I.e., for any desired closeness eps > 0 to c, then all the terms of the sequence after a certain point are that close or closer to the number c.
This does not require the sequence to always get closer to c, as long as it eventually does. Nor does it require the terms of the sequence to be unequal to c.
E.g., the sequence 0, 1, 2, 0, ½, 1, 0, ¼, ½, 0, ⅛, ¼, . . . (where each successive three terms are exactly half of the last one) exemplifies these things, since by the above definition it converges to 0.
...
The ellipsis does not have a formal definition, but instead is an informal way of saying "continue in the same pattern", with the assumption that readers will know which pattern is referred to.
But after a few terms of a sequence -- when the pattern is clear -- the ellipsis just (generally) signifies only the rest of the terms of that sequence. Not its limit (if any).
--Dan
On 2012-11-16, at 10:17 AM, Gary Antonick wrote:
My question appears to be partly about notation. Am wondering what the following symbols mean.

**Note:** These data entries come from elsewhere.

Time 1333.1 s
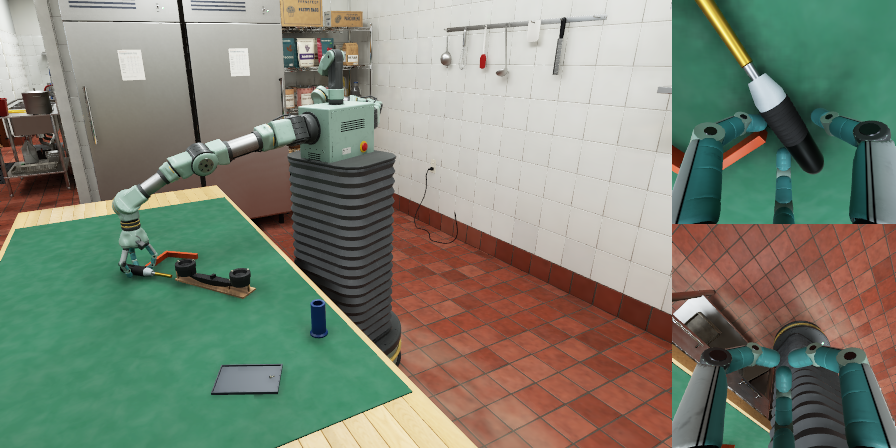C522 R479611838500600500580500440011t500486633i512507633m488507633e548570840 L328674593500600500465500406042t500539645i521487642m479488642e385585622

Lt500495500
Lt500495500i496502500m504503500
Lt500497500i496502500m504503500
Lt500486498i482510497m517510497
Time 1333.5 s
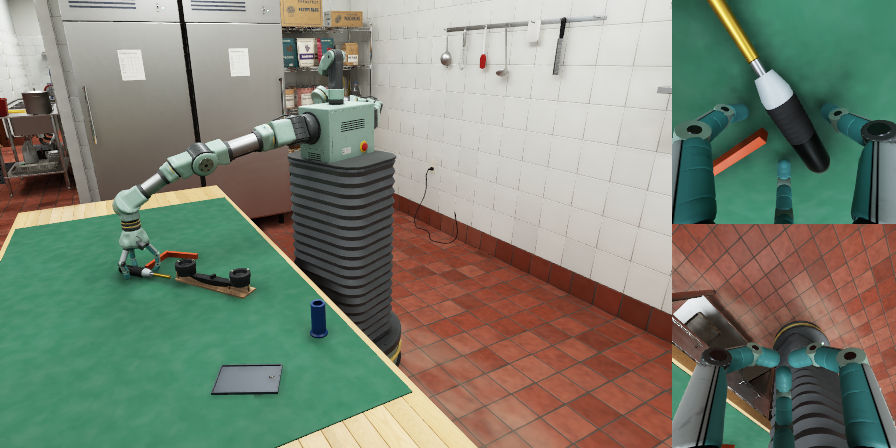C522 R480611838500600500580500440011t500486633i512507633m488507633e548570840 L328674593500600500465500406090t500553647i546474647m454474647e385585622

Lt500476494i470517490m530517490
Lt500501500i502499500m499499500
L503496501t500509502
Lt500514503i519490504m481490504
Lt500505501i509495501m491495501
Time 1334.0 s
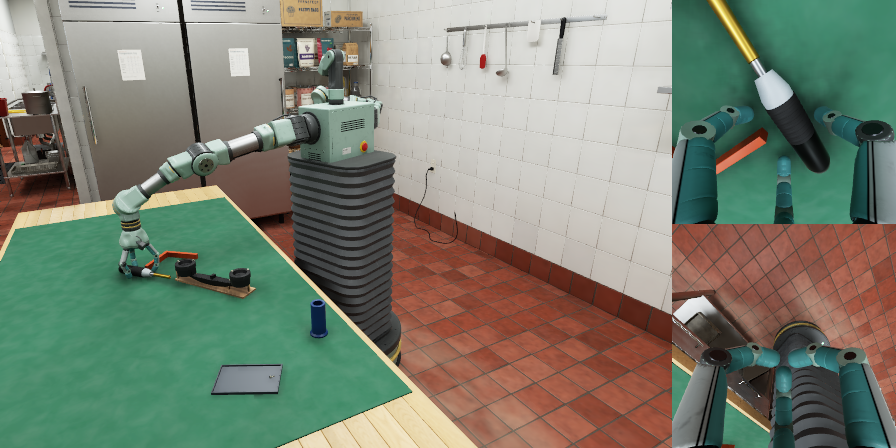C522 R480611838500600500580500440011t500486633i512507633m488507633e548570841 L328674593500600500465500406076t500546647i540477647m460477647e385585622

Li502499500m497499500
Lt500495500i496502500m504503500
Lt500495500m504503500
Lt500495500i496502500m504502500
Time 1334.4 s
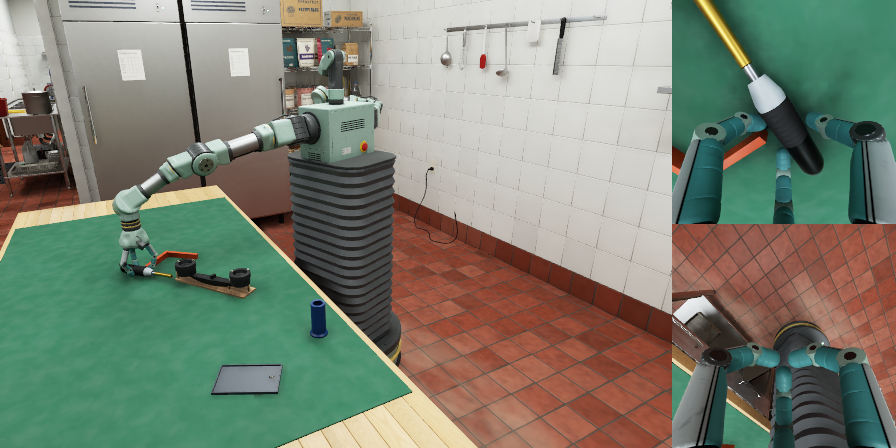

"=" Does x=y mean 1. "x" and "y" are different symbols or expressions for the same thing 2. "x" and "y" are interchangeable in any mathematical expression
"converge" Does converge mean gets close but never touches?
"limit" Could it be said that something that converges always converges toward what could be called a limit? Is the x axis, therefore, a limit for y=1/x?
"..." Does ... mean, for a series that converges, infinite steps in that series, and, by definition, the limit of that series?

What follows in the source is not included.